In recent years, fake online gold sales have become a common problem in the gold industry, and buyers should be aware of the risks associated with purchasing gold online. There are several ways that fake online gold sales can occur, including counterfeit products, non-delivery, and phishing schemes.

To avoid falling victim to fake online gold sales, buyers should only buy from reputable sellers who have a proven track record of selling genuine products.

Overall, buyers should exercise caution and use common sense when purchasing gold. If something seems too good to be true or the seller appears untrustworthy, it is best to avoid the transaction altogether.

Anyone who purchases gold bullions bars or coins from a Swiss Bank can be confident that they have undergone extremely rigorous testing before being certified and put up for sale.

Guidance and resources

Working with an independent wealth manager to purchase physical gold is helpful in several ways.

Having expertise in managing investments, including precious metals like gold, they can help investors to understand the benefits and risks of investing in physical gold, as well as how to purchase and store it safely. Staying up-to-date with market trends and fluctuations in the price of gold, the wealth manager provides advice on the best time to buy or sell gold, as well as the amount to invest based on an investor’s financial goals and risk tolerance. They often have connections with reputable dealers who sell physical gold and can help find a trusted dealer who offers fair prices and high-quality gold products. Wealth managers can create a customized investment strategy that includes physical gold based on an investor’s specific financial situation and goals to maximize returns and minimize risk.

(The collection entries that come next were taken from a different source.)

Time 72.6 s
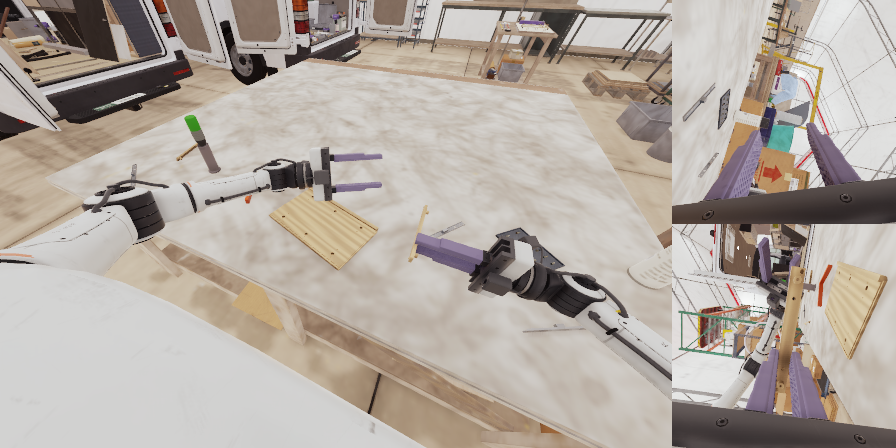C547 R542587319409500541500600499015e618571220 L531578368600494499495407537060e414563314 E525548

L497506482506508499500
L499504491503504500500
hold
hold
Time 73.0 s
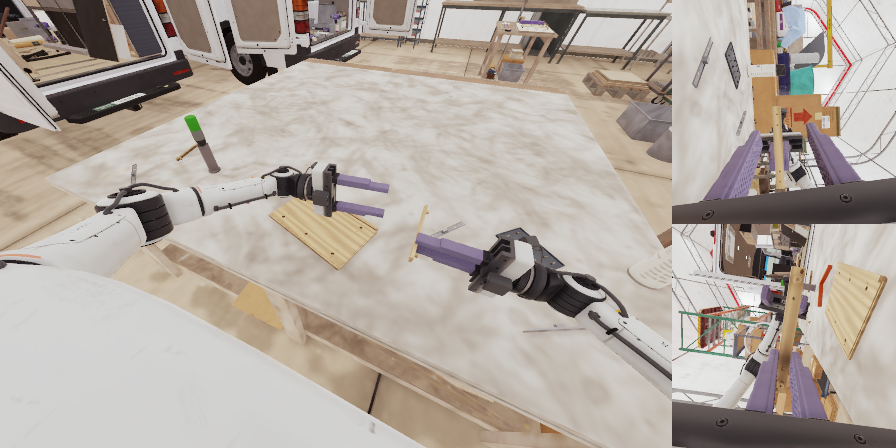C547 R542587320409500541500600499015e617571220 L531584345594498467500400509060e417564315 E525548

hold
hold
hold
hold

Overall, working with a wealth manager can provide the guidance and resources required to invest in physical gold successfully.

Publications are for your information only and are not intended as an offer, promotion, or solicitation to buy or sell any financial instrument or perform any other financial transactions. All information and opinions expressed in the publication reflect current views as of the date of publication and may be liable to change without notice.